Steering Where to Listen: Instruction-Based Activation Steering Redirects Temporal Attention in Large Audio-Language Models
Researchers developed instruction-based vector steering to redirect temporal attention in Large Audio-Language Models (LALMs), enabling these systems to concentrate on acoustically relevant regions without retraining. The technique achieves 60-68% accuracy in locating queried sound events, substantially outperforming standard prompting methods, revealing how LALMs encode temporal structure in audio understanding.
This research addresses a fundamental interpretability challenge in Large Audio-Language Models by introducing a mechanistic intervention that exposes and redirects how these systems allocate attention across temporal audio signals.
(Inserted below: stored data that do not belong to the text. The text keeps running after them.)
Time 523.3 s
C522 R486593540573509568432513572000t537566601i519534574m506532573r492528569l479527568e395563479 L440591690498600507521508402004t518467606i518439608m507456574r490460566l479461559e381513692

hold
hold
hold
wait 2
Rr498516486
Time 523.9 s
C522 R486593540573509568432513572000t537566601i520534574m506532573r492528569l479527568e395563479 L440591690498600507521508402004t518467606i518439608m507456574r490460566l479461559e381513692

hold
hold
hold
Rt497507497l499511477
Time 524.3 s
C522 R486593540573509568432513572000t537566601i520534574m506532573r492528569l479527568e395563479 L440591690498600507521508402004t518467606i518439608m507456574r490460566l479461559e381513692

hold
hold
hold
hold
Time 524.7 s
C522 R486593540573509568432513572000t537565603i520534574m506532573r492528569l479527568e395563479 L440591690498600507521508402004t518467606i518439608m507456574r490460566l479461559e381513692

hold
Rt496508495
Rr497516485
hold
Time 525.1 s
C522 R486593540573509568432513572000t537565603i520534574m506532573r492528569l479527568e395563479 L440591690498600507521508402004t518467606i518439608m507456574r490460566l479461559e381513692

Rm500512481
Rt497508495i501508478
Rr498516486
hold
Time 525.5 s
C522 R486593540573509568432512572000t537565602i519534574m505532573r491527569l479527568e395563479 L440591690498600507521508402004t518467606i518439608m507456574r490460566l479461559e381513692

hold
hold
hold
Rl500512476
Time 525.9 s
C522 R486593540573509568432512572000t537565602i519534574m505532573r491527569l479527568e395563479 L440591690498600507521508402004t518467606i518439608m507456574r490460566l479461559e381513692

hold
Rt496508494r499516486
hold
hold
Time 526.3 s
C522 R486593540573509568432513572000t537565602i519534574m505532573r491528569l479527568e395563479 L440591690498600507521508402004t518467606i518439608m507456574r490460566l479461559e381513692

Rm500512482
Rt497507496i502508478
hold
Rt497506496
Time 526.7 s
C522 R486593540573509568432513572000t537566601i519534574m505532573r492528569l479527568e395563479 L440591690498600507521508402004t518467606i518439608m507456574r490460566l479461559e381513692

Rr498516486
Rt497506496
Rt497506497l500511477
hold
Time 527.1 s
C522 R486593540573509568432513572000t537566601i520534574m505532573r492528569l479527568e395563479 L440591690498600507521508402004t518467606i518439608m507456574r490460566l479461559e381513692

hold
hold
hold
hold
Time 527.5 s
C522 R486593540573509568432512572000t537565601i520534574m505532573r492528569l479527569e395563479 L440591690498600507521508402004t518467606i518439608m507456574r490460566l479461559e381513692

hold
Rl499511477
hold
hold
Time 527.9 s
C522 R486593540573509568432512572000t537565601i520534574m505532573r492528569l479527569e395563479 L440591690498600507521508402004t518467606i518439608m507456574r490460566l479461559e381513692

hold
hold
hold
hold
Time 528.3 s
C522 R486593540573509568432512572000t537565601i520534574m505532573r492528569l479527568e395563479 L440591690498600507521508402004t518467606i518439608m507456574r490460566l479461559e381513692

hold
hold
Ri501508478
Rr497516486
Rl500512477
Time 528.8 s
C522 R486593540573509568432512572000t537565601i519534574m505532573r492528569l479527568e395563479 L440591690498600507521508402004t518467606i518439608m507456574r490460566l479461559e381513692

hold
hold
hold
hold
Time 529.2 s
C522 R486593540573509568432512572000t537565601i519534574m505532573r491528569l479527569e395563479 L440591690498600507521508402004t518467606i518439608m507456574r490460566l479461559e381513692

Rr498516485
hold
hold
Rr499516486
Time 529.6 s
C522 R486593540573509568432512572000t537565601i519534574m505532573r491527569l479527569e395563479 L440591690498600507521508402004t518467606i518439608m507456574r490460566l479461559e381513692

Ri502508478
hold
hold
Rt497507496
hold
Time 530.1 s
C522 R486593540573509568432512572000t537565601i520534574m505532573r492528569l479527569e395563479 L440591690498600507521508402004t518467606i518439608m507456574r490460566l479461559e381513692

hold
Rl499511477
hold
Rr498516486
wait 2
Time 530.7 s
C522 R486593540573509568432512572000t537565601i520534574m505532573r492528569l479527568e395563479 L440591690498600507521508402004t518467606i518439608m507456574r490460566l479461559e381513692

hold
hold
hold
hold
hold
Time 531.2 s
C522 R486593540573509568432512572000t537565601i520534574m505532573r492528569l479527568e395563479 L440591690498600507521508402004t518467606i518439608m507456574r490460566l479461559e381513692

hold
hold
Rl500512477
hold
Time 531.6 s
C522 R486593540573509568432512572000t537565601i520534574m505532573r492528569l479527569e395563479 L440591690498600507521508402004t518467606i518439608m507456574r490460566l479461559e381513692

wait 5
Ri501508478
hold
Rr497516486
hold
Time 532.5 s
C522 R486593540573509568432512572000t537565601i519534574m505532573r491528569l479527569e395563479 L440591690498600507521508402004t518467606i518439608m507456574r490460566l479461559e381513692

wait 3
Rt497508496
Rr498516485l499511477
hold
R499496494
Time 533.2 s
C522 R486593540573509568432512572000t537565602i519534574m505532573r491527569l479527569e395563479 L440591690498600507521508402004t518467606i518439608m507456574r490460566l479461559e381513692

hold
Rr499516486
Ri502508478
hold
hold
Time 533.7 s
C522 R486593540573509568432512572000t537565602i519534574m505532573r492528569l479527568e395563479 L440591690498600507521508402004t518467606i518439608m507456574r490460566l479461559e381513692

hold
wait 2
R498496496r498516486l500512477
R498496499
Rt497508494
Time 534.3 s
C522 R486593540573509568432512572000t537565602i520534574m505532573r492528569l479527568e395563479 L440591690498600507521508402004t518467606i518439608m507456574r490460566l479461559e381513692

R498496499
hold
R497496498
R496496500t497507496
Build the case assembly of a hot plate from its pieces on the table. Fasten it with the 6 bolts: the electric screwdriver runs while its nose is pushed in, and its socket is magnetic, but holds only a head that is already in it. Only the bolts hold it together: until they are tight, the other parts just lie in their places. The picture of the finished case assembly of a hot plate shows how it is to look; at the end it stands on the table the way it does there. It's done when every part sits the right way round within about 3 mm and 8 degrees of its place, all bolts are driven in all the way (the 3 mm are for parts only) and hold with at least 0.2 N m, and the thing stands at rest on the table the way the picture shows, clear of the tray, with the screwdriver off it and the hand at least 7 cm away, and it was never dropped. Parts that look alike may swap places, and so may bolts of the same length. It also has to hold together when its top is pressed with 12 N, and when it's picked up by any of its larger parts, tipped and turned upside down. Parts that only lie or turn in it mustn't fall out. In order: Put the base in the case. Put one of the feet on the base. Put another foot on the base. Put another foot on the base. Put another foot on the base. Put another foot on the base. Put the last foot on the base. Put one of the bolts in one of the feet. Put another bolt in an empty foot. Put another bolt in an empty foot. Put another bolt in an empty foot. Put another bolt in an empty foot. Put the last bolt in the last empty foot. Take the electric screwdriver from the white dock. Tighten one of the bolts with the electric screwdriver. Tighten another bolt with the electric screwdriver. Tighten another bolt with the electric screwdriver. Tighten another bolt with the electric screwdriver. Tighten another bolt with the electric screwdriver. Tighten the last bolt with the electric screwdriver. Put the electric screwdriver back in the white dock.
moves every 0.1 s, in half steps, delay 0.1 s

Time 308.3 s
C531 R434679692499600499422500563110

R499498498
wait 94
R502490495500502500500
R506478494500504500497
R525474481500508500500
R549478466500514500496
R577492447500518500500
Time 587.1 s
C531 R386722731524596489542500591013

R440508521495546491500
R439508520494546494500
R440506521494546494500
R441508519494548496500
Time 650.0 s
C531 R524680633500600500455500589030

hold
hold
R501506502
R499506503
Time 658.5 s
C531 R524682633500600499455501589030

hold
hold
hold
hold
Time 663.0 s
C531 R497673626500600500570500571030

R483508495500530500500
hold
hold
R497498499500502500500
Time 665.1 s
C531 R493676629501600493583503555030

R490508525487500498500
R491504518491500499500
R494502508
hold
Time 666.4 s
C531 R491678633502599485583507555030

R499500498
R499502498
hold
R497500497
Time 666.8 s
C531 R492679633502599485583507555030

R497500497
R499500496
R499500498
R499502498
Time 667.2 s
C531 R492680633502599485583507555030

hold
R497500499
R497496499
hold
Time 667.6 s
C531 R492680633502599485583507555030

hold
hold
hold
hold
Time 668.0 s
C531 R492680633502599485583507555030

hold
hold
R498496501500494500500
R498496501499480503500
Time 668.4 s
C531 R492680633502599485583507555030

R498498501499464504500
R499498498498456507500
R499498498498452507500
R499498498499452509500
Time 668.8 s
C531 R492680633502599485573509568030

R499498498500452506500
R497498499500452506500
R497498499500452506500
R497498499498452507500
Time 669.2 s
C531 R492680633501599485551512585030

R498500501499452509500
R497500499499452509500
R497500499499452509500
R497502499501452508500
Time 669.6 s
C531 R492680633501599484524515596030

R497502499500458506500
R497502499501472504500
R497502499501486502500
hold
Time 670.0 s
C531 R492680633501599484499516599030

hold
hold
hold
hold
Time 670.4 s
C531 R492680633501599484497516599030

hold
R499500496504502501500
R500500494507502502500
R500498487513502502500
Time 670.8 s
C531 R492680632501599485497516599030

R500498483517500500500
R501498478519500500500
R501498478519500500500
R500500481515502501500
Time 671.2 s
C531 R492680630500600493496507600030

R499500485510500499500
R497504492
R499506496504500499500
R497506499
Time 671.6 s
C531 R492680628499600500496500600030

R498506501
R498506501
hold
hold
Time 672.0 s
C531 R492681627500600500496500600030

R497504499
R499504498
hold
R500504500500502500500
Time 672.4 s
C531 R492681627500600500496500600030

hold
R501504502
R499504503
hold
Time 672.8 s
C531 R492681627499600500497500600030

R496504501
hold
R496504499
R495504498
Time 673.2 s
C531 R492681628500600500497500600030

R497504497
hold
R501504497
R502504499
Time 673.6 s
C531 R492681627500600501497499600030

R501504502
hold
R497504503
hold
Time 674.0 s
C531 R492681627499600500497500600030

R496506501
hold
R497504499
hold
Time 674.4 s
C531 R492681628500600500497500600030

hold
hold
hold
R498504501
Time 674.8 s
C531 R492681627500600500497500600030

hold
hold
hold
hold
The instruction-based vector steering approach differs from conventional methods by contrasting activations from differently instructed prompts while holding audio constant, creating steering vectors that meaningfully reshape model behavior without fine-tuning.
The work builds on growing interest in mechanistic interpretability of large language and multimodal models. While most attention research focuses on text-based transformers, audio understanding requires temporal localization capabilities that remain poorly understood. This research demonstrates that LALMs develop implicit representations of temporal structure, and that steering vectors can expose and manipulate these representations in interpretable ways.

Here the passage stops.